Spielzeugfreier Gruppenraum

Vor etwas mehr als drei Wochen haben die Erzieherinnen unserer bilingualen Tiger-Gruppe einen mutigen Entschluss gefasst: Sie haben sich dazu entschieden, in ihrem Gruppenraum eine spielzeugfreie Zeit durchzuführen. In der Umsetzung hieß das, dass am Starttag gemeinsam mit den Kindern alle vorhandenen Spielsachen in Körbe und Kisten verpackt und in einen anderen Raum des Kindergartens gebracht wurden. Bei so vielen Kindern braucht schließlich auch Spielzeug mal einen Urlaub.
So völlig leer sah der Gruppenraum ganz ungewohnt aus, aber war er wirklich leer? Eigentlich nicht, denn die Erzieherinnen hatten für eine erste Ladung von sogenannten wertfreien Material gesorgt. Anders als zuvor hatten die Kinder nun keine fertigen Spielsachen mehr aber dafür verschiedene Kartons, Papprollen, Joghurtbecher und verschiedenstes Bastelpapier. Ab hier hieß die Devise „selbst kreativ werden“! Und das taten die Kinder.
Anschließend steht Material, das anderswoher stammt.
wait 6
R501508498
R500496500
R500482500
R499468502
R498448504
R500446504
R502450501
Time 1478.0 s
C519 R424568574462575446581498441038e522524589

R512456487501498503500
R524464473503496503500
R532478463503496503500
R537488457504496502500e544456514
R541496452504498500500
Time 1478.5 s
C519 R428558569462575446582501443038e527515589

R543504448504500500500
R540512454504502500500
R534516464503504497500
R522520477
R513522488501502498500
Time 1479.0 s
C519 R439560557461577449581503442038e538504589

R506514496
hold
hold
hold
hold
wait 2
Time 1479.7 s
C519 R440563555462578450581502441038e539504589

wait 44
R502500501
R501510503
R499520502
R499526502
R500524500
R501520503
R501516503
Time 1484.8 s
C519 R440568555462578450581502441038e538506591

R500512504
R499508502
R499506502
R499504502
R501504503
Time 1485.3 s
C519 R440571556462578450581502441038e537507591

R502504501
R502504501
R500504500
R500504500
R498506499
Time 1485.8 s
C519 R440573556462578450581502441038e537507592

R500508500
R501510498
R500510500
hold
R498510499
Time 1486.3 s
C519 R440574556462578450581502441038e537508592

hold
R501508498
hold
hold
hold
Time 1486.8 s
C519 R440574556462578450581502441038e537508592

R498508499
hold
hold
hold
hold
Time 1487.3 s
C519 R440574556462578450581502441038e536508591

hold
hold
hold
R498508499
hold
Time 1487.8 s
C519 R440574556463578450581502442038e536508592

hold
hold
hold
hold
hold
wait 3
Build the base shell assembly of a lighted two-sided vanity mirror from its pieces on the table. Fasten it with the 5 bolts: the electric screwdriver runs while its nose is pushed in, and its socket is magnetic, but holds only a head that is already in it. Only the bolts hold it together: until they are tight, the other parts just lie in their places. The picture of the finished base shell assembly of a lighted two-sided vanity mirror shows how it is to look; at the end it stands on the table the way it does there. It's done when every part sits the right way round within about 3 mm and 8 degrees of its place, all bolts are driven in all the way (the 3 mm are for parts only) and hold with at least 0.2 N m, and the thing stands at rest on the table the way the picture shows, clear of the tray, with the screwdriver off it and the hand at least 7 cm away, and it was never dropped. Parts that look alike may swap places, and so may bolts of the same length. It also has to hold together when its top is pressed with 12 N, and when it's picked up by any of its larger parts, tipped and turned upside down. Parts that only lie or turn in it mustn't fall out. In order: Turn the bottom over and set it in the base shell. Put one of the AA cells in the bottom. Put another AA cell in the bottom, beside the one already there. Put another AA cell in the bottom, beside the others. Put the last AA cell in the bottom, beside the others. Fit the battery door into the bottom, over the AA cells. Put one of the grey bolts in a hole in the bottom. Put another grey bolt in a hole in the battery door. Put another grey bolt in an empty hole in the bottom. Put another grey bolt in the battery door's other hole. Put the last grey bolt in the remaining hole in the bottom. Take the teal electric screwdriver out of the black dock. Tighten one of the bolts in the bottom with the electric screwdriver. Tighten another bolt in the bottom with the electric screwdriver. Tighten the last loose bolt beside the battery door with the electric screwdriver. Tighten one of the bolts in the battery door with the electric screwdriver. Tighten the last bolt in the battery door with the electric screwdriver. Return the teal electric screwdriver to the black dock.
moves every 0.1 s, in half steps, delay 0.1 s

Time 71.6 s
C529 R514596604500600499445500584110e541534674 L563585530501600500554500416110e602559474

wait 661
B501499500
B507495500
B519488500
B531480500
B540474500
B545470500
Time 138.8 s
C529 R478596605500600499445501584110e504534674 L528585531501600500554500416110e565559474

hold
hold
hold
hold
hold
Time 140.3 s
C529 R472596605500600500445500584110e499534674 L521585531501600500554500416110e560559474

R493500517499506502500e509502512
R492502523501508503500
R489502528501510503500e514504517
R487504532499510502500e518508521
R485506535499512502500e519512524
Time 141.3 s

Aus den Kartons sind Laptops, mit Hilfe von Toilettenpapierrollen und Flaschendeckeln entstanden. Vulkane und Joghurtbecher wurden zu Regenbögen aufgereiht. Dabei stellten die Kinder fest, dass nicht jedes Material sich gut mit einem Klebestift befestigen lässt. Für manches braucht es entweder flüssigen Bastelkleber, Klebestreifen oder auch einen Tacker.

Doch nicht nur die kreativen Fähigkeiten der Kinder entwickelten sich relativ schnell weiter. Auch die Kommunikation untereinander nahm zu. Schnell fanden sich kleine Expertengruppen zur Herstellung von benötigten Spielmaterial für das Rollenspiel oder auch zum gemeinsamen Konstruieren auf dem Bauteppich (denn große Holzbauklötze sind in der Gruppe geblieben). Der Satz „Ich kann das noch nicht“ bekam auf einmal eine ganz neue Bedeutung, denn das war ein Signalsatz für die Experten dem anderen Kind zu helfen.

Aber auch die Eltern entdeckten ihre kreativen Seiten wenn es darum ging, den Kindern neue Materialien zu organisieren. Es gab z.B. alte Tapetenrollen, gesammelte Messlöffel von Milchpulver, Schmuckschatullen, Stoffreste und noch viel, viel mehr. Der Fantasie war hier keine Grenze gesetzt.

Einen Nachteil hat es aber doch wenn man so frei und kreativ sein darf – aufräumen braucht Zeit und Geduld. Schließlich musste immer wieder erst herausgefunden werden, ob das herumliegende Objekt nun ein Kunstwerk ist oder ob das in den Müll darf. Und das war nicht immer so einfach.

Durch eine der Erzieherinnen wurden die Kinder in der zurückliegenden Zeit immer mal wieder gefragt, ob sie ihre Spielsachen zurückhaben möchten. Einige wenige Kinder haben konkrete Wünsche nach Bügelperlen oder einem Auto geäußert, der Großteil der Kinder möchte bislang aber kein Spielzeug zurückhaben. „Das stört uns beim Spielen und Basteln!“

Alle Beteiligten sind gespannt, wie lange das Projekt noch andauern wird. Welches Spielzeug wann wieder in den Raum zurückkehren wird und ob überhaupt Spielzeug zurückkehrt, hängt von den Kindern und ihren Wünschen ab.